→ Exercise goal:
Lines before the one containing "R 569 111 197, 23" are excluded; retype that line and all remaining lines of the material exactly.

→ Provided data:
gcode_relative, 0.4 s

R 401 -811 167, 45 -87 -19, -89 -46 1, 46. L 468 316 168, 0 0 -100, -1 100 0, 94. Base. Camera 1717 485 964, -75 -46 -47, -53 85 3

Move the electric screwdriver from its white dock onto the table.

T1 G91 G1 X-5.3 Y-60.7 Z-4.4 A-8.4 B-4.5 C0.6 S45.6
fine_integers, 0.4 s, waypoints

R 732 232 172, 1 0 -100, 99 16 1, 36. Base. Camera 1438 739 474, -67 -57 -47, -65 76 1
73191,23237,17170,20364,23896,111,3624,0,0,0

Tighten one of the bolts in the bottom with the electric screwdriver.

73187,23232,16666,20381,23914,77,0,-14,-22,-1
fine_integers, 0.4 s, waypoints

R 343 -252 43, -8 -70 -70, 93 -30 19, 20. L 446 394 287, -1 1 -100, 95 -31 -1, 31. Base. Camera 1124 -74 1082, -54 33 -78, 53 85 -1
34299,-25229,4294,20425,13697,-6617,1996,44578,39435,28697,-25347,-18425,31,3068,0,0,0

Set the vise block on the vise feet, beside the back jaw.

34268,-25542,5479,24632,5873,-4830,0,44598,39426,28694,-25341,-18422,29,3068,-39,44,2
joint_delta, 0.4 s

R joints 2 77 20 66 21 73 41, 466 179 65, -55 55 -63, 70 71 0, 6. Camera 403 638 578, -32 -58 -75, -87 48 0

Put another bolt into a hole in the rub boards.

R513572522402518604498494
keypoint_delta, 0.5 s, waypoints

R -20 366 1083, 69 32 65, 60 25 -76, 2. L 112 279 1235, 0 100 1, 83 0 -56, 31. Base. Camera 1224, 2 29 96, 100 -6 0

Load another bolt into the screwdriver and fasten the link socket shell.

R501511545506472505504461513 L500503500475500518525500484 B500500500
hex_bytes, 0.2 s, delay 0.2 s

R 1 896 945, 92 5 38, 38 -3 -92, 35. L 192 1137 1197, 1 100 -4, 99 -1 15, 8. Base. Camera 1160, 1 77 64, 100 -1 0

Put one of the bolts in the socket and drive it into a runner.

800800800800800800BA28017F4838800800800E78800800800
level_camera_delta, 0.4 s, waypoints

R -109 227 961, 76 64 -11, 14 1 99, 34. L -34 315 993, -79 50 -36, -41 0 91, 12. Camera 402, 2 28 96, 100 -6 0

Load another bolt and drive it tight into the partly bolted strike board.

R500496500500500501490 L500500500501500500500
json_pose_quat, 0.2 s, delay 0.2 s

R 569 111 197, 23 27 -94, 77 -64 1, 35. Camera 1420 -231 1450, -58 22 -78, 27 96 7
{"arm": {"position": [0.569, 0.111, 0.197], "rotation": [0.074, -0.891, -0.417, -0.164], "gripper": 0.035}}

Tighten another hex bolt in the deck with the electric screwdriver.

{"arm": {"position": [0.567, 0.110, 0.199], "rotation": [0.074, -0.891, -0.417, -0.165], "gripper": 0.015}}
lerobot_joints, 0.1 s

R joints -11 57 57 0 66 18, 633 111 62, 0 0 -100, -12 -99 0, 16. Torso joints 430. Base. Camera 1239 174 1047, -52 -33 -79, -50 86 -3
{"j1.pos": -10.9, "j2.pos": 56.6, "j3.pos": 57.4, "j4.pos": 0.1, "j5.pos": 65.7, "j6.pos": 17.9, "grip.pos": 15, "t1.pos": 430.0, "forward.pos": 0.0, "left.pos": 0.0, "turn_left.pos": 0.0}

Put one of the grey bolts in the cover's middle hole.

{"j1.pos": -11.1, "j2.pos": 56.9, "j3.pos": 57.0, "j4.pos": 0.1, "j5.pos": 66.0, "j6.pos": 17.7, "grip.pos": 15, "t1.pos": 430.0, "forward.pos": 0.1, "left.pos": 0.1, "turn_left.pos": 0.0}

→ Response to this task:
R 569 111 197, 23 27 -94, 77 -64 1, 35. Camera 1420 -231 1450, -58 22 -78, 27 96 7
{"arm": {"position": [0.569, 0.111, 0.197], "rotation": [0.074, -0.891, -0.417, -0.164], "gripper": 0.035}}

Tighten another hex bolt in the deck with the electric screwdriver.

{"arm": {"position": [0.567, 0.110, 0.199], "rotation": [0.074, -0.891, -0.417, -0.165], "gripper": 0.015}}
lerobot_joints, 0.1 s

R joints -11 57 57 0 66 18, 633 111 62, 0 0 -100, -12 -99 0, 16. Torso joints 430. Base. Camera 1239 174 1047, -52 -33 -79, -50 86 -3
{"j1.pos": -10.9, "j2.pos": 56.6, "j3.pos": 57.4, "j4.pos": 0.1, "j5.pos": 65.7, "j6.pos": 17.9, "grip.pos": 15, "t1.pos": 430.0, "forward.pos": 0.0, "left.pos": 0.0, "turn_left.pos": 0.0}

Put one of the grey bolts in the cover's middle hole.

{"j1.pos": -11.1, "j2.pos": 56.9, "j3.pos": 57.0, "j4.pos": 0.1, "j5.pos": 66.0, "j6.pos": 17.7, "grip.pos": 15, "t1.pos": 430.0, "forward.pos": 0.1, "left.pos": 0.1, "turn_left.pos": 0.0}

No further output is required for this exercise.